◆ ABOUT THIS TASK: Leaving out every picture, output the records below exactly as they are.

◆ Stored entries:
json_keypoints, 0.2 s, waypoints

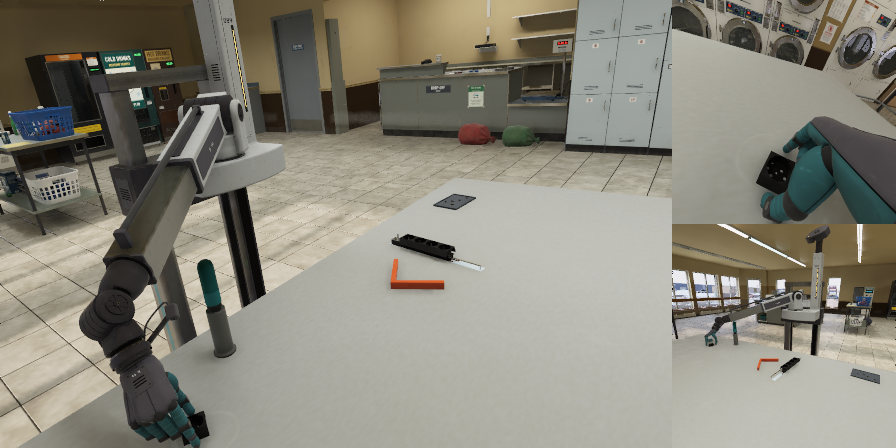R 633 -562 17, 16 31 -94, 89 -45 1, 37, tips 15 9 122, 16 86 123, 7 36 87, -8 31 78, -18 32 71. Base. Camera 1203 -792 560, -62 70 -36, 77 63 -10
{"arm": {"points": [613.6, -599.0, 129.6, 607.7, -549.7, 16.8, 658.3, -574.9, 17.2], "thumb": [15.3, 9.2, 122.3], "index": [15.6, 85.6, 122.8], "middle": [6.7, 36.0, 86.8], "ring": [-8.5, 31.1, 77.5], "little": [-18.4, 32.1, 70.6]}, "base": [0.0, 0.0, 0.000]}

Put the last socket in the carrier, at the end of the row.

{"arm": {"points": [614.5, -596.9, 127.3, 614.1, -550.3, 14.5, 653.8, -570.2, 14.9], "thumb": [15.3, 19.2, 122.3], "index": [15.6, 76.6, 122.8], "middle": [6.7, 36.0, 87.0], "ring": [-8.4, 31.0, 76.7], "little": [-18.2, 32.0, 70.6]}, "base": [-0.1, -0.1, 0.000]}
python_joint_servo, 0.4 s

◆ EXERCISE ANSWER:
json_keypoints, 0.2 s, waypoints

R 633 -562 17, 16 31 -94, 89 -45 1, 37, tips 15 9 122, 16 86 123, 7 36 87, -8 31 78, -18 32 71. Base. Camera 1203 -792 560, -62 70 -36, 77 63 -10
{"arm": {"points": [613.6, -599.0, 129.6, 607.7, -549.7, 16.8, 658.3, -574.9, 17.2], "thumb": [15.3, 9.2, 122.3], "index": [15.6, 85.6, 122.8], "middle": [6.7, 36.0, 86.8], "ring": [-8.5, 31.1, 77.5], "little": [-18.4, 32.1, 70.6]}, "base": [0.0, 0.0, 0.000]}

Put the last socket in the carrier, at the end of the row.

{"arm": {"points": [614.5, -596.9, 127.3, 614.1, -550.3, 14.5, 653.8, -570.2, 14.9], "thumb": [15.3, 19.2, 122.3], "index": [15.6, 76.6, 122.8], "middle": [6.7, 36.0, 87.0], "ring": [-8.4, 31.0, 76.7], "little": [-18.2, 32.0, 70.6]}, "base": [-0.1, -0.1, 0.000]}
python_joint_servo, 0.4 s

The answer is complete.